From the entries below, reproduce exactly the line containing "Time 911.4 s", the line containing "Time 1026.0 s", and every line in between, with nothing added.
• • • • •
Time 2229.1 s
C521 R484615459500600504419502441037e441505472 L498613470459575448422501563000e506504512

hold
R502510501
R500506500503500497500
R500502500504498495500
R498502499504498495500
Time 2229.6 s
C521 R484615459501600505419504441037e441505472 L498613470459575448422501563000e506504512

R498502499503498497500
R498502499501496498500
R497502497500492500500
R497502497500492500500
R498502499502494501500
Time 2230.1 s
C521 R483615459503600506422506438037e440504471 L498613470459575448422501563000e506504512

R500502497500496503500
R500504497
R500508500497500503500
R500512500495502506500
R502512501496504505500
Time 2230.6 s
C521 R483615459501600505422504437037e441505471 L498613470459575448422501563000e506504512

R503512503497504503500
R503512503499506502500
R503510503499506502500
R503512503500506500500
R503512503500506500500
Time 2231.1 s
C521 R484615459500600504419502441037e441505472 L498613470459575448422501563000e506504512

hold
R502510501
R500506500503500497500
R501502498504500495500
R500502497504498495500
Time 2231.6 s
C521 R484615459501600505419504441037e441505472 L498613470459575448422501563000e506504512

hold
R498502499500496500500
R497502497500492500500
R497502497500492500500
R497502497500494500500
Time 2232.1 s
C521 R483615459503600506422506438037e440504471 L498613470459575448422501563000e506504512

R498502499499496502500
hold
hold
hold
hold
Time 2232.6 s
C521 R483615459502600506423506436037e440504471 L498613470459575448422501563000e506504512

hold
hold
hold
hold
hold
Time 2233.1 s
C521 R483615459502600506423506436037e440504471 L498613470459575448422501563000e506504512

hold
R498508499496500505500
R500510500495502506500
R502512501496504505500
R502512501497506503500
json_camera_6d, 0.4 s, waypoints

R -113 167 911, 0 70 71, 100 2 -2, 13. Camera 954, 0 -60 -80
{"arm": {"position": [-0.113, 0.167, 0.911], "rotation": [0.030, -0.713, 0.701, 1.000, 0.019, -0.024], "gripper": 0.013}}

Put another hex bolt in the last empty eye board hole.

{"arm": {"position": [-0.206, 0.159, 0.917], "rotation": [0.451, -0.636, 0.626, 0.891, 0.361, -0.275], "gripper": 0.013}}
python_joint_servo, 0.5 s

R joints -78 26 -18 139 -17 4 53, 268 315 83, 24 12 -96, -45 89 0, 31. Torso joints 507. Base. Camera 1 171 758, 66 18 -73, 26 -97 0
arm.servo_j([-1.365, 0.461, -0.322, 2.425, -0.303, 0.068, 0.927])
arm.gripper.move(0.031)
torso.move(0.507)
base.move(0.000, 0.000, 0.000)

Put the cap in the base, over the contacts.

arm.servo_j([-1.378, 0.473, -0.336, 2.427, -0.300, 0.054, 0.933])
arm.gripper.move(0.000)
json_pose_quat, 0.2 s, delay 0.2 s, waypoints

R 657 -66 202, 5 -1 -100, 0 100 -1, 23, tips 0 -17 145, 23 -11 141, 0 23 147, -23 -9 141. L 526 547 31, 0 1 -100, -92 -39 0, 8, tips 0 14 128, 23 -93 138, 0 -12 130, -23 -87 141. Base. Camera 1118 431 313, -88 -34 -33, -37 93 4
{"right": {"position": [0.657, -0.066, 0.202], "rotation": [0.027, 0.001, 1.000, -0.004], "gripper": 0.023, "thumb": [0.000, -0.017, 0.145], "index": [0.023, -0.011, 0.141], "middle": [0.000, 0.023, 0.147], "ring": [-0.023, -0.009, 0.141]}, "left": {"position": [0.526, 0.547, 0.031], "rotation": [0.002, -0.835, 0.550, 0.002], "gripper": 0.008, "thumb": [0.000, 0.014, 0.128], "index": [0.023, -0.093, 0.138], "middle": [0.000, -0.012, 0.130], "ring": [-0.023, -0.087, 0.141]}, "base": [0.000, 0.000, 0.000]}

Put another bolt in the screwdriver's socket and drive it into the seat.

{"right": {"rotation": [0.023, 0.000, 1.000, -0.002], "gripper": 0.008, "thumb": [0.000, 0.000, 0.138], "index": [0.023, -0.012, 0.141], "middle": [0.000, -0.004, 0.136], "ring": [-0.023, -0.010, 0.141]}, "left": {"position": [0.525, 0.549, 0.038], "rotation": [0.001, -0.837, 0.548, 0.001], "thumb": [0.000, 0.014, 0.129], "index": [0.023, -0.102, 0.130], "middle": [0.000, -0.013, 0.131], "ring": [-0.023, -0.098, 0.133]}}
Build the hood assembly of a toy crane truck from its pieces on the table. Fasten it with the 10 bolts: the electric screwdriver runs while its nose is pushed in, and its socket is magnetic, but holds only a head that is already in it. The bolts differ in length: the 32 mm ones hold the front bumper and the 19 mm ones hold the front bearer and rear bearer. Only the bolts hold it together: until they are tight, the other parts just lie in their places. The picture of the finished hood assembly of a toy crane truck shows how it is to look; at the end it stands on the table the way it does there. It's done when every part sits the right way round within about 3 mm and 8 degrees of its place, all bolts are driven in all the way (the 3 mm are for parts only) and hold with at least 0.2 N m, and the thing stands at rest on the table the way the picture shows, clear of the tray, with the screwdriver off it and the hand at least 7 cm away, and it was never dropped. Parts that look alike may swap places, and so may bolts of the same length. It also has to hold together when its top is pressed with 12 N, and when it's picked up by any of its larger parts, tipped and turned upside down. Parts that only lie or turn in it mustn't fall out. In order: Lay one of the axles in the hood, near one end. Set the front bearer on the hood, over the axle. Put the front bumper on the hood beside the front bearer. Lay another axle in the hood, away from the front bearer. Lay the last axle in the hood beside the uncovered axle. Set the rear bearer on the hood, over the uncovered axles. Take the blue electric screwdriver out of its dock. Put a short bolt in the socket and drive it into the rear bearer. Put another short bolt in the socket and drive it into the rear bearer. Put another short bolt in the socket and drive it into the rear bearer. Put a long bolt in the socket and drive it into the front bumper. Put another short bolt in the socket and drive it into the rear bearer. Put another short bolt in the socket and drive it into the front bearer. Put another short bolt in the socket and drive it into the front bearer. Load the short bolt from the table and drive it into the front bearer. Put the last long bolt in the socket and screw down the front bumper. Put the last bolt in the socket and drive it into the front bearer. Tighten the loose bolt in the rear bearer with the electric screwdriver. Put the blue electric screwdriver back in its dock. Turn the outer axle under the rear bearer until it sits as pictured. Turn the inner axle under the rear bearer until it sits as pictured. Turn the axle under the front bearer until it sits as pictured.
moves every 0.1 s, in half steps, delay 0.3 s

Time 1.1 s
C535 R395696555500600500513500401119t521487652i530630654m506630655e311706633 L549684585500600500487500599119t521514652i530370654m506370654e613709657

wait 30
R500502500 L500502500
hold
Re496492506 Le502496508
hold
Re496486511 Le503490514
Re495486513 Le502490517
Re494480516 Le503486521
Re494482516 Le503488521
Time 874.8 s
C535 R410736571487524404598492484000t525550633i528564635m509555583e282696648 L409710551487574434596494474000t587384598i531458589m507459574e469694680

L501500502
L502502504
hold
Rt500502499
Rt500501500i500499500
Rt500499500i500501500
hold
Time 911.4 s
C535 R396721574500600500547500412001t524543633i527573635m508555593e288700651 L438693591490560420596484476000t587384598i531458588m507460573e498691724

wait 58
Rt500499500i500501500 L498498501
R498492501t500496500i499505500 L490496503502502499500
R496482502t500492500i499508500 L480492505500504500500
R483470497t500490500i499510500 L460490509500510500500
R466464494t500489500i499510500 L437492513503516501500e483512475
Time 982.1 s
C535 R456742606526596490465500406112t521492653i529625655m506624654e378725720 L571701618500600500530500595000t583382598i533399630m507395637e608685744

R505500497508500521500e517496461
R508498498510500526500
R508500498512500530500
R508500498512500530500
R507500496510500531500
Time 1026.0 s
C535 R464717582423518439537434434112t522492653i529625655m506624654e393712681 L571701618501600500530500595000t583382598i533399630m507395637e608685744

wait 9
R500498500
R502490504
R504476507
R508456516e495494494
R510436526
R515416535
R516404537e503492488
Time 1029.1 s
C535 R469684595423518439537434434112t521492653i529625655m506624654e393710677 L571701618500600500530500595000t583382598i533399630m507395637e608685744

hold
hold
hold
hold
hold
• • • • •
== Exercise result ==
Time 911.4 s
C535 R396721574500600500547500412001t524543633i527573635m508555593e288700651 L438693591490560420596484476000t587384598i531458588m507460573e498691724

wait 58
Rt500499500i500501500 L498498501
R498492501t500496500i499505500 L490496503502502499500
R496482502t500492500i499508500 L480492505500504500500
R483470497t500490500i499510500 L460490509500510500500
R466464494t500489500i499510500 L437492513503516501500e483512475
Time 982.1 s
C535 R456742606526596490465500406112t521492653i529625655m506624654e378725720 L571701618500600500530500595000t583382598i533399630m507395637e608685744

R505500497508500521500e517496461
R508498498510500526500
R508500498512500530500
R508500498512500530500
R507500496510500531500
Time 1026.0 s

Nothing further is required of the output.